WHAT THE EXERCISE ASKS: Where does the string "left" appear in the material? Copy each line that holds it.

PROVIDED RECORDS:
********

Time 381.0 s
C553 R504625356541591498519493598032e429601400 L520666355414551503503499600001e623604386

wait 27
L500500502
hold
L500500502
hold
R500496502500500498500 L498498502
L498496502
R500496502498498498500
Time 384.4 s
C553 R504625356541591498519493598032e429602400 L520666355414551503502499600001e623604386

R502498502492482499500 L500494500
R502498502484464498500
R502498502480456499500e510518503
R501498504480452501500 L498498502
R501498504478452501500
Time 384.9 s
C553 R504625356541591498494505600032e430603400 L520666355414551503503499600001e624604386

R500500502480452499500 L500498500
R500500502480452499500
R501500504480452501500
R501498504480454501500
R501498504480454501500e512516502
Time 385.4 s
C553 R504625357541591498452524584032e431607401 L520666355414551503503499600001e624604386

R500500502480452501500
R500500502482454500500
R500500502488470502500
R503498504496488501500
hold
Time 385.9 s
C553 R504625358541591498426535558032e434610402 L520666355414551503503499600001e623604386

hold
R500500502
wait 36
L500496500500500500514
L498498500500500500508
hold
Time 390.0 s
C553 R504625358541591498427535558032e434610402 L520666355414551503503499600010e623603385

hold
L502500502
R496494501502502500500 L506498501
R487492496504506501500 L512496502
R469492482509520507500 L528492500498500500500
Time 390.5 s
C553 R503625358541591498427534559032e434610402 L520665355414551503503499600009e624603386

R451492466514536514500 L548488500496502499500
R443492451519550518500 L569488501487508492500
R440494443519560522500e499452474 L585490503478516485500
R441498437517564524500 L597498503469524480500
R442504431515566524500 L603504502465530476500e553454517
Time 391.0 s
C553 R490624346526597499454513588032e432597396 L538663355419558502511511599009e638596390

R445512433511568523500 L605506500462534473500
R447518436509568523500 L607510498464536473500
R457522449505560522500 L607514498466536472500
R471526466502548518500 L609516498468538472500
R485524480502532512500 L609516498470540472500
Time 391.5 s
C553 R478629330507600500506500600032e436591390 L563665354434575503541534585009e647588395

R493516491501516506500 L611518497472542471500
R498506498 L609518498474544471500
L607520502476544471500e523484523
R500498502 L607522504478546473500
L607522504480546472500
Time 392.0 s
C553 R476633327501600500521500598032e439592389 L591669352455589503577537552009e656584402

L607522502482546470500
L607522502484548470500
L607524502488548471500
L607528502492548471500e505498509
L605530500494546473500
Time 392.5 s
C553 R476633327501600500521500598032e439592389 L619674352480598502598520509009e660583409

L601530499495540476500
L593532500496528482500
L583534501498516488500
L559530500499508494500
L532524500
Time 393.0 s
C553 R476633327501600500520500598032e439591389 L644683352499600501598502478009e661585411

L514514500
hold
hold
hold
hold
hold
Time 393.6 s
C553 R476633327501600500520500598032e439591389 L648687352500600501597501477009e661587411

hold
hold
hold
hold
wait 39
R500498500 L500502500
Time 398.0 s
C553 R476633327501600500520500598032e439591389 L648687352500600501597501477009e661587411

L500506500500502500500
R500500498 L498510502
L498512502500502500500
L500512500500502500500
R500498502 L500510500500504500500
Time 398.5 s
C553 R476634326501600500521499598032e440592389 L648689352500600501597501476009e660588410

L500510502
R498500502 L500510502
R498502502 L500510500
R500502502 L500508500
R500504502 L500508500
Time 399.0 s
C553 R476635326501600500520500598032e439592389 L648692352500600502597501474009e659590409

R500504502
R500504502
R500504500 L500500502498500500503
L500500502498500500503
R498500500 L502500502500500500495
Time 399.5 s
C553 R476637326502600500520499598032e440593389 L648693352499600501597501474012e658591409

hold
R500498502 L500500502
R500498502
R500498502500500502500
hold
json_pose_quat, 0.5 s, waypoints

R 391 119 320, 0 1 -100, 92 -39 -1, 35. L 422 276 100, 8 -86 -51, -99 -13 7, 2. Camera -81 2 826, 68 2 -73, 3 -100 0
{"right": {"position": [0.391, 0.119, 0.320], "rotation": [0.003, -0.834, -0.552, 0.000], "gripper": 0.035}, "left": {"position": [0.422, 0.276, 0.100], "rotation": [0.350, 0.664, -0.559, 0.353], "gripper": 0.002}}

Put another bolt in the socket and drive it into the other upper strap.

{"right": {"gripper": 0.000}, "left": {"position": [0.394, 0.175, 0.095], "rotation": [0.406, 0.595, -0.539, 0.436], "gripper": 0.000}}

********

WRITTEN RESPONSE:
{"right": {"position": [0.391, 0.119, 0.320], "rotation": [0.003, -0.834, -0.552, 0.000], "gripper": 0.035}, "left": {"position": [0.422, 0.276, 0.100], "rotation": [0.350, 0.664, -0.559, 0.353], "gripper": 0.002}}
{"right": {"gripper": 0.000}, "left": {"position": [0.394, 0.175, 0.095], "rotation": [0.406, 0.595, -0.539, 0.436], "gripper": 0.000}}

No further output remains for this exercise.